David Ramadanoff, YPSO’s music director, agrees, saying the students’ enthusiasm comes through. “They really commit themselves,” he says. “At the dress rehearsal the other day, I was working with the Tchaikovsky symphony, and I just stopped them for a moment, and I said, ‘Can you hear how exciting your playing is? Lock into that and go with that.’”

David Ramadanoff and the Young People’s Symphony Orchestra
David Ramadanoff and the Young People’s Symphony Orchestra | Credit: Mika Watanabe​​​​​​

Ramadanoff says he looks for technically challenging pieces as well as ones that will give the 99 members of the orchestra something to do. “We have five percussionists, we have a harp, we have almost a full brass section and a full woodwind section, in addition to a large number of strings, and we even have a keyboard player,” he says. “I try to find, first of all, things that will involve [all of] them.”

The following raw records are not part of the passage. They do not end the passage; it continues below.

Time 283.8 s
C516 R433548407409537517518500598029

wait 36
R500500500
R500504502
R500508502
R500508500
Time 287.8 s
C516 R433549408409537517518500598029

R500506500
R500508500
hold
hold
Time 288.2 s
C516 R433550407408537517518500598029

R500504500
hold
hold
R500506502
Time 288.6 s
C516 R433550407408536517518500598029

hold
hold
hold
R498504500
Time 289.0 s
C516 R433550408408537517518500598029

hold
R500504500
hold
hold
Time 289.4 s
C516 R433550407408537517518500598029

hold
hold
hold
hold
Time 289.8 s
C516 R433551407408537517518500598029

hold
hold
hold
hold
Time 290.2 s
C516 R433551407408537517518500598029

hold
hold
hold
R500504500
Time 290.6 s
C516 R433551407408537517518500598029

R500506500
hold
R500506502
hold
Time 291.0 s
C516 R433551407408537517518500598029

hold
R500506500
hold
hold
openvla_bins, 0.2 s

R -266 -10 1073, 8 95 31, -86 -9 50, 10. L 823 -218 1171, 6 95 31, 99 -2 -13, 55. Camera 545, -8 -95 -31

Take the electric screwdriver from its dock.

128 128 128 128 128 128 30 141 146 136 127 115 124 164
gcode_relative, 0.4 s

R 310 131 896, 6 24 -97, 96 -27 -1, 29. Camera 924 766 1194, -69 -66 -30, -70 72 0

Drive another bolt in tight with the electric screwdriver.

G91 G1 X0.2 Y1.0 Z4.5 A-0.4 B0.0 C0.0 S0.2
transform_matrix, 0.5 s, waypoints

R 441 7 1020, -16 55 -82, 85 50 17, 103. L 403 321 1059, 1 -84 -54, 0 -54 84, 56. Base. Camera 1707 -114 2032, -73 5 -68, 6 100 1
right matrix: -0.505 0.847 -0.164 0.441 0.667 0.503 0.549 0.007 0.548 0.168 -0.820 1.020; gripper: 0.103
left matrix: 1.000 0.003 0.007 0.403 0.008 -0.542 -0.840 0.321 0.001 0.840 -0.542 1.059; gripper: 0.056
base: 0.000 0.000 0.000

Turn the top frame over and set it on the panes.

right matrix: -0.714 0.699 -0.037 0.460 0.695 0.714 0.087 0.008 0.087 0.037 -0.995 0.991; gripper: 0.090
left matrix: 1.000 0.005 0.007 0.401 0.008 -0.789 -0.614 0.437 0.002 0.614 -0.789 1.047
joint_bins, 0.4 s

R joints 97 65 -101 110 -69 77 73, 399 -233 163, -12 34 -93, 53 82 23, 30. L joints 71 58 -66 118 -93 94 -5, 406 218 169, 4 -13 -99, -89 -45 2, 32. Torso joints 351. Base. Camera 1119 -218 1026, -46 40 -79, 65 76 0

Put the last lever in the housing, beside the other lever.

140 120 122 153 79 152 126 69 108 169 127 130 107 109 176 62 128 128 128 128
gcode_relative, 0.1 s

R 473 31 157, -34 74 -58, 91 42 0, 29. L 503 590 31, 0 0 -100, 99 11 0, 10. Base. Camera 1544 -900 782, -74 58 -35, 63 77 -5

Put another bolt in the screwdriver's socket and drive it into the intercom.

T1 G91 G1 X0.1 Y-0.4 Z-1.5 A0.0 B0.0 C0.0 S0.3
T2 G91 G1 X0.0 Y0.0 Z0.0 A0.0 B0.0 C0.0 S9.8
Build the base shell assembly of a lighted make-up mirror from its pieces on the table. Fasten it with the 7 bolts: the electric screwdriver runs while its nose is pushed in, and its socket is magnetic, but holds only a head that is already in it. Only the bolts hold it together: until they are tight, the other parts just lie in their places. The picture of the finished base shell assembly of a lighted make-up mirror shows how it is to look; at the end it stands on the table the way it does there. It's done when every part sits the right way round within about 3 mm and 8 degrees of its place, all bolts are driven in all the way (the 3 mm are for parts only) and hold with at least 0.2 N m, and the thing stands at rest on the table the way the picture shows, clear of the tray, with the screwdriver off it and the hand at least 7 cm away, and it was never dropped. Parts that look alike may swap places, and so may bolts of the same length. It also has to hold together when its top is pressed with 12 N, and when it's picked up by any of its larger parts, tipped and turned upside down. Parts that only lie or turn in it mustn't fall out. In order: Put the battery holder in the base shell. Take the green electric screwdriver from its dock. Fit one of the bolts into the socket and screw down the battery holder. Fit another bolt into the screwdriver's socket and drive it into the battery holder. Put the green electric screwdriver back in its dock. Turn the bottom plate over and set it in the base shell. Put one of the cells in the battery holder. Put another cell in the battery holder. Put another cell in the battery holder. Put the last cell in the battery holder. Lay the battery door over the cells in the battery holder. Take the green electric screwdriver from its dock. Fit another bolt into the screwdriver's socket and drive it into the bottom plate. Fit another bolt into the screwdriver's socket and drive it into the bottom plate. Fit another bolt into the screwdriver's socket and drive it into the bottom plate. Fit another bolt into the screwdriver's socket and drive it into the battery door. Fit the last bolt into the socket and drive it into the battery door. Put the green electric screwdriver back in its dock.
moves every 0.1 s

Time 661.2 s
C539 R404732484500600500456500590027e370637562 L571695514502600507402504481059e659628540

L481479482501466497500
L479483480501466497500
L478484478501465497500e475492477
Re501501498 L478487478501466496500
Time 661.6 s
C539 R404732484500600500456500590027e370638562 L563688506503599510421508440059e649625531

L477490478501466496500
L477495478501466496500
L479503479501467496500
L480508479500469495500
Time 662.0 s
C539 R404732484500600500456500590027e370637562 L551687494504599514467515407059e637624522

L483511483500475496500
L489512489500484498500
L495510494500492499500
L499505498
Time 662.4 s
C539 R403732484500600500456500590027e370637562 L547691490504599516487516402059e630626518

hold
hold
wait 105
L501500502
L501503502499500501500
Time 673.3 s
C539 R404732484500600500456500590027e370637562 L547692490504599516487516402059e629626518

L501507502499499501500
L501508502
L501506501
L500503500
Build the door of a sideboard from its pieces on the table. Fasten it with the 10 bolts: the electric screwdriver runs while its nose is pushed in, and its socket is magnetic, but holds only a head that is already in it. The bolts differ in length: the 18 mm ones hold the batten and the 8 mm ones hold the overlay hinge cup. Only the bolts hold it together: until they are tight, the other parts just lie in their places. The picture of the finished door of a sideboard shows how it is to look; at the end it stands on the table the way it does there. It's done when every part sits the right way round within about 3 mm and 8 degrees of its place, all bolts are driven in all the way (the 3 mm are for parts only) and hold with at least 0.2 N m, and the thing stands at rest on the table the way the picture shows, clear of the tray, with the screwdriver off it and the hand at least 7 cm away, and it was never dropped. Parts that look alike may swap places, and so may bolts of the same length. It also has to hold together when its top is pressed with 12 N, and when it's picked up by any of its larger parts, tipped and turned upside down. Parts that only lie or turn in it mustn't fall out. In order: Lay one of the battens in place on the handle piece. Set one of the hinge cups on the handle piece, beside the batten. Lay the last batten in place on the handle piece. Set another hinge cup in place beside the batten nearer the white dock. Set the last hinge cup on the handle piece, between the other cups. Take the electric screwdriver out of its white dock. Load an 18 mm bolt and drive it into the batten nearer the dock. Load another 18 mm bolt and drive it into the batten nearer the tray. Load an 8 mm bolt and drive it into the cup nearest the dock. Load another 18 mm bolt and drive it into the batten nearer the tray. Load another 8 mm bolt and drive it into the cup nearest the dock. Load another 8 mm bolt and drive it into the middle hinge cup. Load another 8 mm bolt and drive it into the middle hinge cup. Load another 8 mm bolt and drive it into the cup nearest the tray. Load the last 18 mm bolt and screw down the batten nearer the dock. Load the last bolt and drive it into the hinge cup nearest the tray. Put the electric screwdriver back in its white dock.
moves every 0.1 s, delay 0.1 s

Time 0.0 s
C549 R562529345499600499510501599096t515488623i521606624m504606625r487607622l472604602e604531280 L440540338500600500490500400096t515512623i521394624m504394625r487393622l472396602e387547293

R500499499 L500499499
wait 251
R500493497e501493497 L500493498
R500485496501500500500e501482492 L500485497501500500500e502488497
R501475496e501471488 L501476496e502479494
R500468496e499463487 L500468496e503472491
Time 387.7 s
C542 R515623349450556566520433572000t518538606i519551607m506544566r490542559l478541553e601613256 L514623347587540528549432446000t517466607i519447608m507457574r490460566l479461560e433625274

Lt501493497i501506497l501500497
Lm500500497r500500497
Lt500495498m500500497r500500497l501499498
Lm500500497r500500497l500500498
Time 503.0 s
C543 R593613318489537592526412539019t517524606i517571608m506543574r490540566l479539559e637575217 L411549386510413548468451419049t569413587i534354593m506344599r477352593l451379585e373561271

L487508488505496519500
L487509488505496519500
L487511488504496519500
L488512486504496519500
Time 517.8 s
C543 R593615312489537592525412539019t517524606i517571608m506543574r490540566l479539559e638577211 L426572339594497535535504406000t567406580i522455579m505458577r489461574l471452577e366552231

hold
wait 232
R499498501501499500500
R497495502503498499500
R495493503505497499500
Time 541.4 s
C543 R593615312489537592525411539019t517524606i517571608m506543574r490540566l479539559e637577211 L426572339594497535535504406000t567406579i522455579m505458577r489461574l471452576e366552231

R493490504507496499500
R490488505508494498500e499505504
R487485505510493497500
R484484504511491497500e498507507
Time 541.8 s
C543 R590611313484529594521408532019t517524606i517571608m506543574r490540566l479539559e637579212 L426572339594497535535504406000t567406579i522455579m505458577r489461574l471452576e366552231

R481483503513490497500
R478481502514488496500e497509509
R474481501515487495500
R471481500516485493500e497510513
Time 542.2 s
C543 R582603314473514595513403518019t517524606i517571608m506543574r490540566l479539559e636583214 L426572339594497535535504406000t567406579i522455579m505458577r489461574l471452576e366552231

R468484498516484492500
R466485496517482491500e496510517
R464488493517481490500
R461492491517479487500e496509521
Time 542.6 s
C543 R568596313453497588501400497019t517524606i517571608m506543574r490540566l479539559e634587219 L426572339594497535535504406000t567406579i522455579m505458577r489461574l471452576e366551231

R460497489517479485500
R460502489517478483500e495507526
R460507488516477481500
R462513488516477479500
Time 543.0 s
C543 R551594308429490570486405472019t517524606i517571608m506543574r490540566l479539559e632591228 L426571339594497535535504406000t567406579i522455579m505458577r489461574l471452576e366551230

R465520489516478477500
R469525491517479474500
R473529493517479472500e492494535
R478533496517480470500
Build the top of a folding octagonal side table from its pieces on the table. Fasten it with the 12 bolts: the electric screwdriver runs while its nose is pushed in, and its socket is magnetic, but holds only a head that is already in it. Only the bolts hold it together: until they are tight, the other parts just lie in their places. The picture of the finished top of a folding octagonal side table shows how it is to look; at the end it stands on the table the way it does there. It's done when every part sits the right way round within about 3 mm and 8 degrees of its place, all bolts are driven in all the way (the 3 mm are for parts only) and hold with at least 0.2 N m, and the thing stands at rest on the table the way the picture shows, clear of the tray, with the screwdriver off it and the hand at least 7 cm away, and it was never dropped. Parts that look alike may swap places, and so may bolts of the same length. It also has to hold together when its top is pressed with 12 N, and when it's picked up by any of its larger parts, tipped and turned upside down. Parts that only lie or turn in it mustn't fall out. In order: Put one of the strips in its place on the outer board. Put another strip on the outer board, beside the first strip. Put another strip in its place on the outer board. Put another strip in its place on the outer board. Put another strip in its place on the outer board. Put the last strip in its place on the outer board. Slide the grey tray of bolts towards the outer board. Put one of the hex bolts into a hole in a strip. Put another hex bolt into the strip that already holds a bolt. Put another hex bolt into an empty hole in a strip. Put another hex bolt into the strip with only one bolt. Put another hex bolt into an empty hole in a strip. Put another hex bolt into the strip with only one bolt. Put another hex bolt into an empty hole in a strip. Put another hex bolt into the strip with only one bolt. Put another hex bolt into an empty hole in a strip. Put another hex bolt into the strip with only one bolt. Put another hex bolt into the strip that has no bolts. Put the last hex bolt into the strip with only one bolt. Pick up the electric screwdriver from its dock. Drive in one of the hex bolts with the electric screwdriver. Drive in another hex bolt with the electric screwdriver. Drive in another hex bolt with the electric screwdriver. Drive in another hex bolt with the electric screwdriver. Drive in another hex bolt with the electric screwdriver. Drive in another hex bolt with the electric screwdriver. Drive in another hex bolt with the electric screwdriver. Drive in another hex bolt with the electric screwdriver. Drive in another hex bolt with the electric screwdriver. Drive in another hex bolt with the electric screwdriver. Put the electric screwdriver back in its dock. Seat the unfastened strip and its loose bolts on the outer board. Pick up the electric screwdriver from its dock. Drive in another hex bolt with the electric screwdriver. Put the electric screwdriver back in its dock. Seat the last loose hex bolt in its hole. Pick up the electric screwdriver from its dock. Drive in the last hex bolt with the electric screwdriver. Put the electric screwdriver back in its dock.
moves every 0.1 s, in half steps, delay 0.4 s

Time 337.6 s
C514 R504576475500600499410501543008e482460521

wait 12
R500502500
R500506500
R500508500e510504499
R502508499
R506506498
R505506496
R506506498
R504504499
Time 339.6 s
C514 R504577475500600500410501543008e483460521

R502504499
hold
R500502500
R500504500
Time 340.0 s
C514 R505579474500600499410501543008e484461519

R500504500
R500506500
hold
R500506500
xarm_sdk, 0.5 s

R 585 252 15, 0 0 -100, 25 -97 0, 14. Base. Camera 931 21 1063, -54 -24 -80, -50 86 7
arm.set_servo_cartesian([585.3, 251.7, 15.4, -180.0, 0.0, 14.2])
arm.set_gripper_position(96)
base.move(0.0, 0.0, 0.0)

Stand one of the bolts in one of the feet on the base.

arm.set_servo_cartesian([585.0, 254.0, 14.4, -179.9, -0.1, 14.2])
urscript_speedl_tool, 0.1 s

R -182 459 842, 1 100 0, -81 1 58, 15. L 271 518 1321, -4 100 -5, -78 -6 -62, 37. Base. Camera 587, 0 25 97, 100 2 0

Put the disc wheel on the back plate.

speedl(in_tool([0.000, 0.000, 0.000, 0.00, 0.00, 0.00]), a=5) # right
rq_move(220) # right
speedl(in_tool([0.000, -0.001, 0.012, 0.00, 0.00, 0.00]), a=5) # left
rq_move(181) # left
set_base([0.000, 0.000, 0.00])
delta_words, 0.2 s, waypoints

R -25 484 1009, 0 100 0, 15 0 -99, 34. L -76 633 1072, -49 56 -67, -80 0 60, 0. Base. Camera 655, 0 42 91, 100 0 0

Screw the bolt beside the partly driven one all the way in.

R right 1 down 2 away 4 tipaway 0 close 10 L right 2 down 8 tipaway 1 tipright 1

YPSO concertmaster Ariel Pawlik-Zwiebel finds the Tchaikovsky fun to play. He is also looking forward to playing Arturo Márquez’s Danzón No. 2 with the Festival Orchestra, comprised of selected musicians from all five ensembles participating in the Jan. 14 event.

Both Pawlik-Zwiebel’s parents are musicians, and he started playing the violin before he turned 6. He regularly performs at recitals with his father, pianist Markus Pawlik, and with a chamber music group, but playing in an orchestra is unique, the violinist says.

“I feel like the biggest thing you get out of it is, like, learning how to play together with a whole group or a whole section,” he says. “In chamber music, it’s you playing together with other instruments, but in orchestra, you have to mesh with 40 of the same instrument, and you have to sound like one cohesive group.”

Omid Zoufonoun
Omid Zoufonoun is music director of the Oakland Symphony Youth Orchestra

Omid Zoufonoun, music director of the Oakland Symphony Youth Orchestra, enjoys showing young people how to do that. He started teaching guitar as a teenager and previously taught at Oakland School for the Arts. Like Pawlik-Zwiebel, he grew up with a musician father, Mahmoud Zoufonoun.

The conductor has selected Ralph Vaughan Williams’s Overture to The Wasps to perform at the festival. Zoufonoun says he tries to do a piece every year by a composer who, while not unknown, isn’t one you would find on many concert programs. “It ends up feeling a little bit like a discovery together, almost like a premiere,” he says. “The kids won’t know it, and I won’t know it. I’m looking for pieces that are a discovery for me as well. And the audience won’t know it, so all of us are discovering the piece together even though it’s been around and it’s been recorded.”

With a youth orchestra, every piece feels like a premiere, Zoufonoun reiterates. That makes for a sense of excitement and danger, he says. “No matter how good the kids are, with a [youth] symphony you can’t take that much for granted. You still have to build it up from scratch, and it keeps you honest, too. If you screw up as a conductor with a professional orchestra, they’ll rescue you. The kids won’t. They’ll go off the cliff with you if you take them off the cliff.

“It’s a really cool way as a conductor to know whether what you’re doing works or not, both in terms of the technical side of it but also the inspiration side of it. If it’s not coming to life, well, why not? What are you going to do about it? So, it can be incredibly frustrating when it’s not going well, and it’s incredibly rewarding when it is.”